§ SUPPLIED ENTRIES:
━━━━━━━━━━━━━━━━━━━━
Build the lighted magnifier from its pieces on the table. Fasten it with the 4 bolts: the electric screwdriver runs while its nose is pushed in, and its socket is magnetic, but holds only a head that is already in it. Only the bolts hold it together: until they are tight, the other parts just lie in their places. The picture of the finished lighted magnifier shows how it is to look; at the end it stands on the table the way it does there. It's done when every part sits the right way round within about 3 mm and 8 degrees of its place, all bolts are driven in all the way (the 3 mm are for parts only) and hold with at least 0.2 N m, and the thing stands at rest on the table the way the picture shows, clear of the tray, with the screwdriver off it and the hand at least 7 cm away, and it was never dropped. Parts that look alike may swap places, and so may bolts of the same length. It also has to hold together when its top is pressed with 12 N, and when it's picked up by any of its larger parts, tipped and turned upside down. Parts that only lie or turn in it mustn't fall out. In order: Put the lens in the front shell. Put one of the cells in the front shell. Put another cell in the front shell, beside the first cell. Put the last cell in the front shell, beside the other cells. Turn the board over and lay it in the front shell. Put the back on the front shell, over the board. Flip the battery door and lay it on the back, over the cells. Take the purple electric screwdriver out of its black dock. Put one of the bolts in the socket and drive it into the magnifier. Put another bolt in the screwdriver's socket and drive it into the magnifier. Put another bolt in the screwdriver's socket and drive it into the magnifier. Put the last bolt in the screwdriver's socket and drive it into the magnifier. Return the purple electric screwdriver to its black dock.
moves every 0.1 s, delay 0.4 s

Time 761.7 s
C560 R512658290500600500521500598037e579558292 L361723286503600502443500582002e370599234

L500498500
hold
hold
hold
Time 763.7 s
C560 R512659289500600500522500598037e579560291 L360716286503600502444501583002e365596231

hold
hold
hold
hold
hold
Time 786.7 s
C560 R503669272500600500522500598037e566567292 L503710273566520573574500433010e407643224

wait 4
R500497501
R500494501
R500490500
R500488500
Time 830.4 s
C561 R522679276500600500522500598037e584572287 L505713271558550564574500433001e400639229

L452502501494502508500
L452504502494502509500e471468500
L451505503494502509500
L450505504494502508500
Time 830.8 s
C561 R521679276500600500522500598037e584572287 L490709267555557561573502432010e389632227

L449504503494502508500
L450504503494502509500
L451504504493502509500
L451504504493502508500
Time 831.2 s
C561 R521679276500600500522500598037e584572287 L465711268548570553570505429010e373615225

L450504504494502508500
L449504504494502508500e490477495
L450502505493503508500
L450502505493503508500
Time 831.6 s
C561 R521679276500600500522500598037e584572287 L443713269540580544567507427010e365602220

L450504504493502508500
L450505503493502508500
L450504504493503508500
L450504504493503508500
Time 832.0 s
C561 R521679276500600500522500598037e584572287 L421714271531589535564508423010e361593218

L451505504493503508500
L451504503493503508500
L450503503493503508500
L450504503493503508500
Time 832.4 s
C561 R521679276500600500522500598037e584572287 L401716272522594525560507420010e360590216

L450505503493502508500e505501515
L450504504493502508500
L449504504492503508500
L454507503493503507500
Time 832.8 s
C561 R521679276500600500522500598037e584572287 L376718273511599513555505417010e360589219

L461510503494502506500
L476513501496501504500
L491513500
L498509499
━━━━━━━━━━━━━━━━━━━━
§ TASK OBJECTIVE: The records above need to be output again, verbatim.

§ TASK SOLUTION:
Build the lighted magnifier from its pieces on the table. Fasten it with the 4 bolts: the electric screwdriver runs while its nose is pushed in, and its socket is magnetic, but holds only a head that is already in it. Only the bolts hold it together: until they are tight, the other parts just lie in their places. The picture of the finished lighted magnifier shows how it is to look; at the end it stands on the table the way it does there. It's done when every part sits the right way round within about 3 mm and 8 degrees of its place, all bolts are driven in all the way (the 3 mm are for parts only) and hold with at least 0.2 N m, and the thing stands at rest on the table the way the picture shows, clear of the tray, with the screwdriver off it and the hand at least 7 cm away, and it was never dropped. Parts that look alike may swap places, and so may bolts of the same length. It also has to hold together when its top is pressed with 12 N, and when it's picked up by any of its larger parts, tipped and turned upside down. Parts that only lie or turn in it mustn't fall out. In order: Put the lens in the front shell. Put one of the cells in the front shell. Put another cell in the front shell, beside the first cell. Put the last cell in the front shell, beside the other cells. Turn the board over and lay it in the front shell. Put the back on the front shell, over the board. Flip the battery door and lay it on the back, over the cells. Take the purple electric screwdriver out of its black dock. Put one of the bolts in the socket and drive it into the magnifier. Put another bolt in the screwdriver's socket and drive it into the magnifier. Put another bolt in the screwdriver's socket and drive it into the magnifier. Put the last bolt in the screwdriver's socket and drive it into the magnifier. Return the purple electric screwdriver to its black dock.
moves every 0.1 s, delay 0.4 s

Time 761.7 s
C560 R512658290500600500521500598037e579558292 L361723286503600502443500582002e370599234

L500498500
hold
hold
hold
Time 763.7 s
C560 R512659289500600500522500598037e579560291 L360716286503600502444501583002e365596231

hold
hold
hold
hold
hold
Time 786.7 s
C560 R503669272500600500522500598037e566567292 L503710273566520573574500433010e407643224

wait 4
R500497501
R500494501
R500490500
R500488500
Time 830.4 s
C561 R522679276500600500522500598037e584572287 L505713271558550564574500433001e400639229

L452502501494502508500
L452504502494502509500e471468500
L451505503494502509500
L450505504494502508500
Time 830.8 s
C561 R521679276500600500522500598037e584572287 L490709267555557561573502432010e389632227

L449504503494502508500
L450504503494502509500
L451504504493502509500
L451504504493502508500
Time 831.2 s
C561 R521679276500600500522500598037e584572287 L465711268548570553570505429010e373615225

L450504504494502508500
L449504504494502508500e490477495
L450502505493503508500
L450502505493503508500
Time 831.6 s
C561 R521679276500600500522500598037e584572287 L443713269540580544567507427010e365602220

L450504504493502508500
L450505503493502508500
L450504504493503508500
L450504504493503508500
Time 832.0 s
C561 R521679276500600500522500598037e584572287 L421714271531589535564508423010e361593218

L451505504493503508500
L451504503493503508500
L450503503493503508500
L450504503493503508500
Time 832.4 s
C561 R521679276500600500522500598037e584572287 L401716272522594525560507420010e360590216

L450505503493502508500e505501515
L450504504493502508500
L449504504492503508500
L454507503493503507500
Time 832.8 s
C561 R521679276500600500522500598037e584572287 L376718273511599513555505417010e360589219

L461510503494502506500
L476513501496501504500
L491513500
L498509499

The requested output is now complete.